Unlike Aimster, BitTorrent did not obscure the IP addresses or content in the protocol
Unlike other file sharing companies, BitTorrent had many strong non-infringing use cases
If all of those defenses weren’t enough, BitTorrent positioned itself early on to argue that its technology is an act of free speech
BitTorrent was legitimately harder to use than many of the competitors in 2004. You could just open up Kazaa or eDonkey and search for the content you want. With BitTorrent, you had to download this client and then separately go fetch a .torrent file for it from some third party website. BitTorrent’s website basically stonewalled you with a mixture of missing information and misleading information.
If you weren’t watching closely, BitTorrent may have seemed incompetent and the fact that they won the p2p wars might have seemed lucky.

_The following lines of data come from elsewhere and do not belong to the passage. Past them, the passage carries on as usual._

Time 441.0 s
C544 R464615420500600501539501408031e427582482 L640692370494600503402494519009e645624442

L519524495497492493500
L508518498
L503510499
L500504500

If you look closer though, it seems obvious that BitTorrent had a half dozen legal strategies up its sleeve from the start and it really paid off. Of course, their technology was also legitimately innovative and we shouldn’t discount that. Still, Gnutella also had swarming downloads and eDonkey was using distributed hash tables before BitTorrent. Technology mattered, but legal strategy and targeted decentralization killed off the majority of the market in the long run.
If we put on our usual venture capitalist hats and looked at the file sharing market in 2001 or 2002, we would have seen Limewire, Kazaa, and eDonkey exploding with Snapchat like popularity. Their websites made it clear that they were tools for sharing music and movies, and their products included useful features like “theaters” which let users listen to music and watch videos while they downloaded. Executives at some file sharing companies even kept tabs on whether popular artists were available for their users.
“StreamCast’s executives monitored the number of songs by certain commercial artists available on their networks”
If companies building decentralized technology are flirting with the boundary of the law, maybe immediate breakneck user growth and explicitly giving users what they want is not the best heuristic. Maybe it is better to review the competitors in the space carefully and search for Straussian readings that may reveal which companies are strategically handicapped so that they can survive an eventual legal correction.
Stable currencies acting as proxies for government fiat currencies
I’m not talking about any specific company, coin, or token. I’m talking about the spaces. For each of these, we might benefit by asking ourselves “Who is Kazaa? Who is BitTorrent?” If we haven’t seen any sort of legal attention yet, we should be cautious in how we interpret growth if we’re investing in the long run. Weird legal structures and strange public relations decisions might actually be worth analyzing deeply in search of hidden meaning. Spotting the ugly duckling may be the name of the game when investing in decentralized technology.